The percentage of cash sales on homes has been declining steadily since January 2013 and every month that follows the figure goes down a little more. Now, December 2014 was the 24th month on the bounce where cash sales – as a percentage of all home sales – were down.
Usually the drop each month would only be around half a percentage point but because there are seasonal variations, the figures should be taken as a year-on-year representation rather than a month by month one. If you are a real estate agent, you definitely understand that.
So, why are we still seeing a decline in the amount of cash sales. Turn the clock back just a little to January 2011 and you’d be amazed to learn that cash sales made up 46.5% of all home sales.
It has to be a strong possibility that mortgage lenders were tightening up and not loaning out to any Tom, Dick or Harry and that if you wanted to buy a home, you had to pay up, especially if you were a foreign buyer.

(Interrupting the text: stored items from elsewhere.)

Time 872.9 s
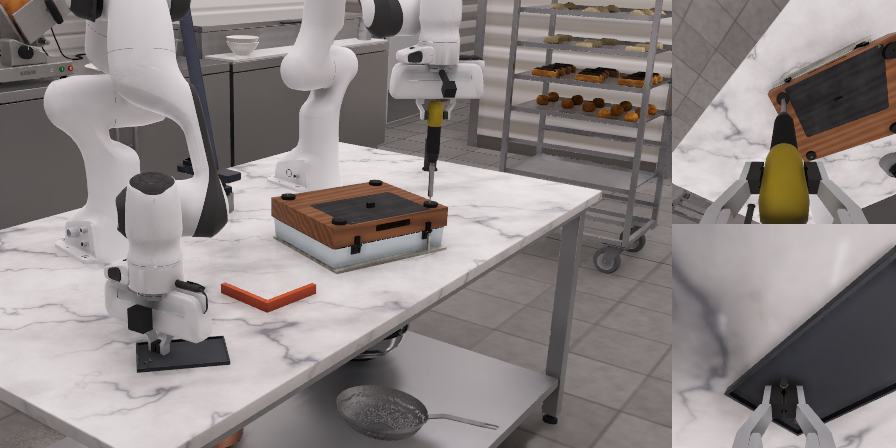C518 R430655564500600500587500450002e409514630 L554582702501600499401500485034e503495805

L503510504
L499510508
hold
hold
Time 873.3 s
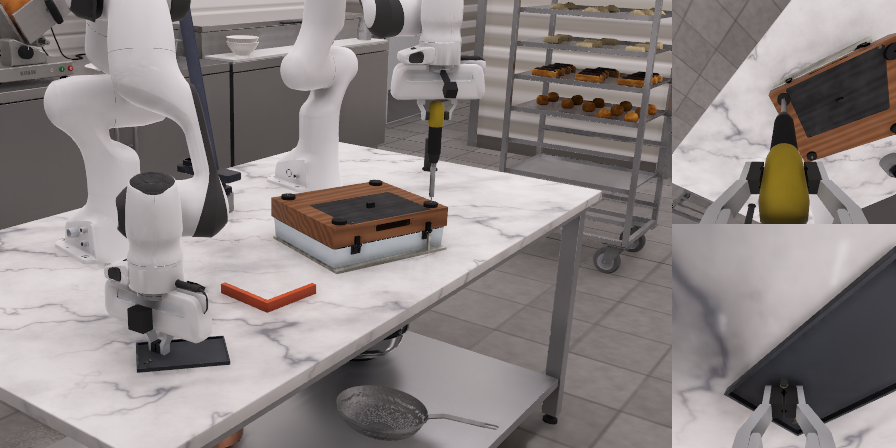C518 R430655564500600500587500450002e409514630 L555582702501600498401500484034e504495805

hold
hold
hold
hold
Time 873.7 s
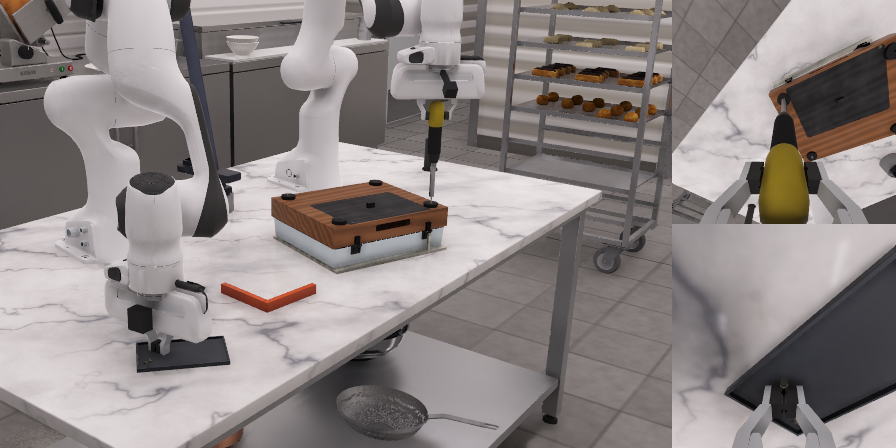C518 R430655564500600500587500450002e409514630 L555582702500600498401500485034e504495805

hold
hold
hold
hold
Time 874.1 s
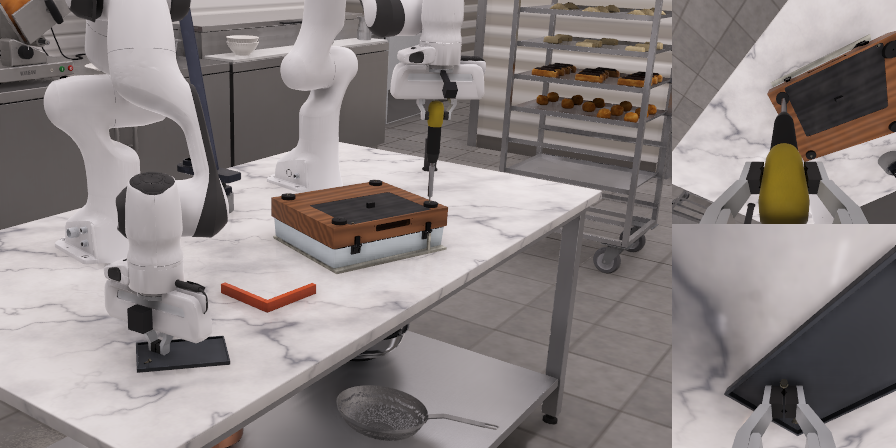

If we turn the clock back even further to the days before the housing crisis started, you will see cash sale figures of just 25%! Astonishingly low, but consider that these were the days when mortgage lenders were falling all over one another to lend money for home purchases. After the housing crisis hit in 2008, lenders were ordered and compelled to tighten up mortgage lending, leaving the majority of those home buyers post-housing crisis to stump up the cash, rather than getting a mortgage.
We are expecting the levels we saw in 2006 (approximately 25% cash sales of all home sales) to return again once more. We are not saying that irresponsible lending is likely to make any sort of quick return, (although look at Freddie Mac’s latest announcement of 3% downpayment loans back again), but we can expect the cash sales figures to dip back to somewhere around 25% over the next year or 2.